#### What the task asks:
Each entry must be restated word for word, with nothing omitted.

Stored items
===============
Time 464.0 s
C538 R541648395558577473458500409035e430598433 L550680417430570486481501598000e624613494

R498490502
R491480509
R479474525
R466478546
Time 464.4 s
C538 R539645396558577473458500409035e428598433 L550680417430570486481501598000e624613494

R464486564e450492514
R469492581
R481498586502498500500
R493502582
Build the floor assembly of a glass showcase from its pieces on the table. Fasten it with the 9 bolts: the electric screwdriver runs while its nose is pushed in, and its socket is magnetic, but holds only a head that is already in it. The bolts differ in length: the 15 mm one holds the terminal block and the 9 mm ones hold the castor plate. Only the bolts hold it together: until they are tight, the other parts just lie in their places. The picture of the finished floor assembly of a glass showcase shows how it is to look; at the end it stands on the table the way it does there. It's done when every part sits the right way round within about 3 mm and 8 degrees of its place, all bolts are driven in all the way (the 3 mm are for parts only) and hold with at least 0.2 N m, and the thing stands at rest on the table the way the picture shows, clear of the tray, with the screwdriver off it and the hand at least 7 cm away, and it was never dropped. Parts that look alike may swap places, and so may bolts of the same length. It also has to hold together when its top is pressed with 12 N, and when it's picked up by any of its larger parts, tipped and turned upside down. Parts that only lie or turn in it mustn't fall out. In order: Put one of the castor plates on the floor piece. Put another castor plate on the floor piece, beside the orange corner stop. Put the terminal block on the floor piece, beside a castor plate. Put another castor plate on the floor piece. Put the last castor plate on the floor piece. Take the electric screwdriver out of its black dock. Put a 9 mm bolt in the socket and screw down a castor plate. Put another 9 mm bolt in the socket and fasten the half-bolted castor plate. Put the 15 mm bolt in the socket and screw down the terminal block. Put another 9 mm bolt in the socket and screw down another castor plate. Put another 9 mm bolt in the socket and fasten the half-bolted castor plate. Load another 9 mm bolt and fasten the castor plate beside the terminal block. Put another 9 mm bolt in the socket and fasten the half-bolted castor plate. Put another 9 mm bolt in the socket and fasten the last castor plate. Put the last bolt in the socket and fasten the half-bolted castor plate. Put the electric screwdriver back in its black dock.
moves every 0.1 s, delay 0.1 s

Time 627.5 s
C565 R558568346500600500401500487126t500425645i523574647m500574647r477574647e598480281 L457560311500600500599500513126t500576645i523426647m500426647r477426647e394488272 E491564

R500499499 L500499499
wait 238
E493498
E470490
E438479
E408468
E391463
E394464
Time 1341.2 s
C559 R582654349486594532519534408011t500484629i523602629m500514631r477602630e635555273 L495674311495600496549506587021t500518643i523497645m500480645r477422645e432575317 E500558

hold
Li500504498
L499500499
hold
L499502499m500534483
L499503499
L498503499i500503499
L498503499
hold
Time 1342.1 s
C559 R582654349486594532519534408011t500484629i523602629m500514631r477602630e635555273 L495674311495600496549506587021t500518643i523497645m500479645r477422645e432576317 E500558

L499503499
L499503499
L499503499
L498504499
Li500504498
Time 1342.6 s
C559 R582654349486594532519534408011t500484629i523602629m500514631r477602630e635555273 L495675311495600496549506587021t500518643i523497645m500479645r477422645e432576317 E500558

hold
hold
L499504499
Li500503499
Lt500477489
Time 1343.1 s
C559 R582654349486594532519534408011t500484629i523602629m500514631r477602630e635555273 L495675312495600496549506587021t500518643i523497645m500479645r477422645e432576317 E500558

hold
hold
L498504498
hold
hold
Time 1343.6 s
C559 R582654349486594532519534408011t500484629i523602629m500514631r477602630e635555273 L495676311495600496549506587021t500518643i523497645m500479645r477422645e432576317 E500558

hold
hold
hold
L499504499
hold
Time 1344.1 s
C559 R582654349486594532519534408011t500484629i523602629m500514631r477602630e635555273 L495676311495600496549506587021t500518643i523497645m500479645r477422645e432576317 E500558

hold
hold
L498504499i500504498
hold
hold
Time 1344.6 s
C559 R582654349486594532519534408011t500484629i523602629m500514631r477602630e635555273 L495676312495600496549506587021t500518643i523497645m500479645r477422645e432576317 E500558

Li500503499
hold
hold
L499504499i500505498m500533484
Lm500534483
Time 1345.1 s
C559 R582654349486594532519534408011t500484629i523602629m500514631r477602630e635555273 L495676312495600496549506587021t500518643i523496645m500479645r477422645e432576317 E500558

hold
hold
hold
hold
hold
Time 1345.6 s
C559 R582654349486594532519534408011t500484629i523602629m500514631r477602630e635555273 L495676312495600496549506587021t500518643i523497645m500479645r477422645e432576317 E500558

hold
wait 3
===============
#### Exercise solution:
Time 464.0 s
C538 R541648395558577473458500409035e430598433 L550680417430570486481501598000e624613494

R498490502
R491480509
R479474525
R466478546
Time 464.4 s
C538 R539645396558577473458500409035e428598433 L550680417430570486481501598000e624613494

R464486564e450492514
R469492581
R481498586502498500500
R493502582
Build the floor assembly of a glass showcase from its pieces on the table. Fasten it with the 9 bolts: the electric screwdriver runs while its nose is pushed in, and its socket is magnetic, but holds only a head that is already in it. The bolts differ in length: the 15 mm one holds the terminal block and the 9 mm ones hold the castor plate. Only the bolts hold it together: until they are tight, the other parts just lie in their places. The picture of the finished floor assembly of a glass showcase shows how it is to look; at the end it stands on the table the way it does there. It's done when every part sits the right way round within about 3 mm and 8 degrees of its place, all bolts are driven in all the way (the 3 mm are for parts only) and hold with at least 0.2 N m, and the thing stands at rest on the table the way the picture shows, clear of the tray, with the screwdriver off it and the hand at least 7 cm away, and it was never dropped. Parts that look alike may swap places, and so may bolts of the same length. It also has to hold together when its top is pressed with 12 N, and when it's picked up by any of its larger parts, tipped and turned upside down. Parts that only lie or turn in it mustn't fall out. In order: Put one of the castor plates on the floor piece. Put another castor plate on the floor piece, beside the orange corner stop. Put the terminal block on the floor piece, beside a castor plate. Put another castor plate on the floor piece. Put the last castor plate on the floor piece. Take the electric screwdriver out of its black dock. Put a 9 mm bolt in the socket and screw down a castor plate. Put another 9 mm bolt in the socket and fasten the half-bolted castor plate. Put the 15 mm bolt in the socket and screw down the terminal block. Put another 9 mm bolt in the socket and screw down another castor plate. Put another 9 mm bolt in the socket and fasten the half-bolted castor plate. Load another 9 mm bolt and fasten the castor plate beside the terminal block. Put another 9 mm bolt in the socket and fasten the half-bolted castor plate. Put another 9 mm bolt in the socket and fasten the last castor plate. Put the last bolt in the socket and fasten the half-bolted castor plate. Put the electric screwdriver back in its black dock.
moves every 0.1 s, delay 0.1 s

Time 627.5 s
C565 R558568346500600500401500487126t500425645i523574647m500574647r477574647e598480281 L457560311500600500599500513126t500576645i523426647m500426647r477426647e394488272 E491564

R500499499 L500499499
wait 238
E493498
E470490
E438479
E408468
E391463
E394464
Time 1341.2 s
C559 R582654349486594532519534408011t500484629i523602629m500514631r477602630e635555273 L495674311495600496549506587021t500518643i523497645m500480645r477422645e432575317 E500558

hold
Li500504498
L499500499
hold
L499502499m500534483
L499503499
L498503499i500503499
L498503499
hold
Time 1342.1 s
C559 R582654349486594532519534408011t500484629i523602629m500514631r477602630e635555273 L495674311495600496549506587021t500518643i523497645m500479645r477422645e432576317 E500558

L499503499
L499503499
L499503499
L498504499
Li500504498
Time 1342.6 s
C559 R582654349486594532519534408011t500484629i523602629m500514631r477602630e635555273 L495675311495600496549506587021t500518643i523497645m500479645r477422645e432576317 E500558

hold
hold
L499504499
Li500503499
Lt500477489
Time 1343.1 s
C559 R582654349486594532519534408011t500484629i523602629m500514631r477602630e635555273 L495675312495600496549506587021t500518643i523497645m500479645r477422645e432576317 E500558

hold
hold
L498504498
hold
hold
Time 1343.6 s
C559 R582654349486594532519534408011t500484629i523602629m500514631r477602630e635555273 L495676311495600496549506587021t500518643i523497645m500479645r477422645e432576317 E500558

hold
hold
hold
L499504499
hold
Time 1344.1 s
C559 R582654349486594532519534408011t500484629i523602629m500514631r477602630e635555273 L495676311495600496549506587021t500518643i523497645m500479645r477422645e432576317 E500558

hold
hold
L498504499i500504498
hold
hold
Time 1344.6 s
C559 R582654349486594532519534408011t500484629i523602629m500514631r477602630e635555273 L495676312495600496549506587021t500518643i523497645m500479645r477422645e432576317 E500558

Li500503499
hold
hold
L499504499i500505498m500533484
Lm500534483
Time 1345.1 s
C559 R582654349486594532519534408011t500484629i523602629m500514631r477602630e635555273 L495676312495600496549506587021t500518643i523496645m500479645r477422645e432576317 E500558

hold
hold
hold
hold
hold
Time 1345.6 s
C559 R582654349486594532519534408011t500484629i523602629m500514631r477602630e635555273 L495676312495600496549506587021t500518643i523497645m500479645r477422645e432576317 E500558

hold
wait 3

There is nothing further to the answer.